22 Ağustos 2022 Pazartesi

E. H. Gombrich - Sanatın Öyküsü

Sanatın Öyküsü

 

Önsöz

Bu kitap (…) ilk bilgilere ihtiyaç duyan herkese göre hazırlanmıştır.

 

GİRİŞ

Sanat ve Sanatçılar

"Sanat" diye bir şey yoktur aslında. Yalnızca sanatçılar vardır.

 

Bir sanat yapıtını gördüğünde, kendini ona verecek yerde, aklında, o yapıta yakışacak etiketi aramayı yeğler.

 

YABANSI BAŞLANGIÇLAR

Tarihöncesi, ilkel topluluklar ve eski Amerika

…hangi amaçla yapıldığını bilmediğimiz sürece, geçmişin sanatını anlayamayız.

 

Dünyanın her yerinde, halk hekimleri veya büyücüler, hep şu büyüyü ortaklaşa uygulamışlardır: Düşmana benzeyen kaba bir bebek yaptıktan sonra, zararın onun üzerine düşmesi dileğiyle, bu yapma bebeğin yüreğini delmişler veya onu yakmışlardır.

 

SONRASIZLIĞIN SANATI

Mısır, Mezopotamya, Girit

Mısırlılar, ruhun öte dünyada yaşamını sürdürebilmesi için, bedenin korunması gerektiğine inanıyorlardı.

 

(Duvar resimlerinde) Her şey objenin en karakteristik açısından gösterilmelidir.

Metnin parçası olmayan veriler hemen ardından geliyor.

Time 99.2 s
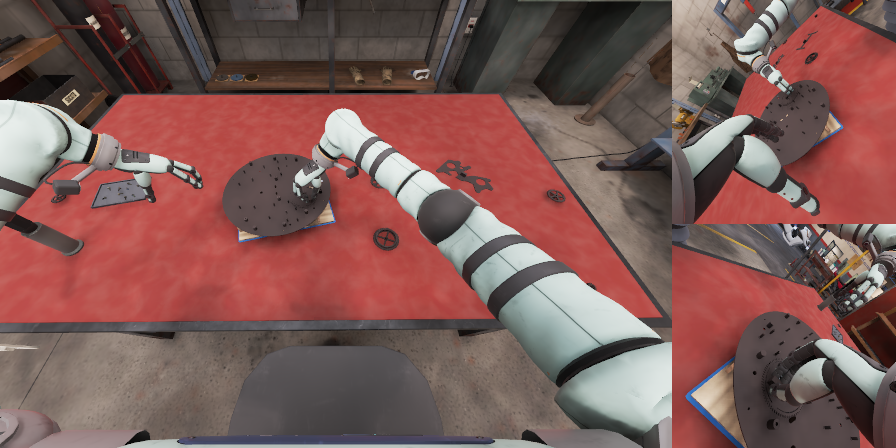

Baş, yandan daha iyi göründüğü için, ressamlar başı yandan çiziyordu. Ama insan gözünü düşünürsek, biz onu önden göründüğü gibi düşünürüz. O halde, yandan görünen yüz üzerine, karşıdan görünen bir göz ekleniyordu.

 

Mısır sanatının en önemli üstünlüklerinden birisi, her heykelin, resmin veya mimari biçimin, sanki tek bir yasaya uygun olarak mekânda yer almasıdır. Bir halkın bütün yaratılarının uyduğu görülen bu yasaya biz, "üslup" diyoruz.

 

Oturan heykeller ellerini dizlerine koymak zorundaydılar. Erkeklerin tenleri, kadınlarınkinden daha koyu bir renkle boyanmalıydı.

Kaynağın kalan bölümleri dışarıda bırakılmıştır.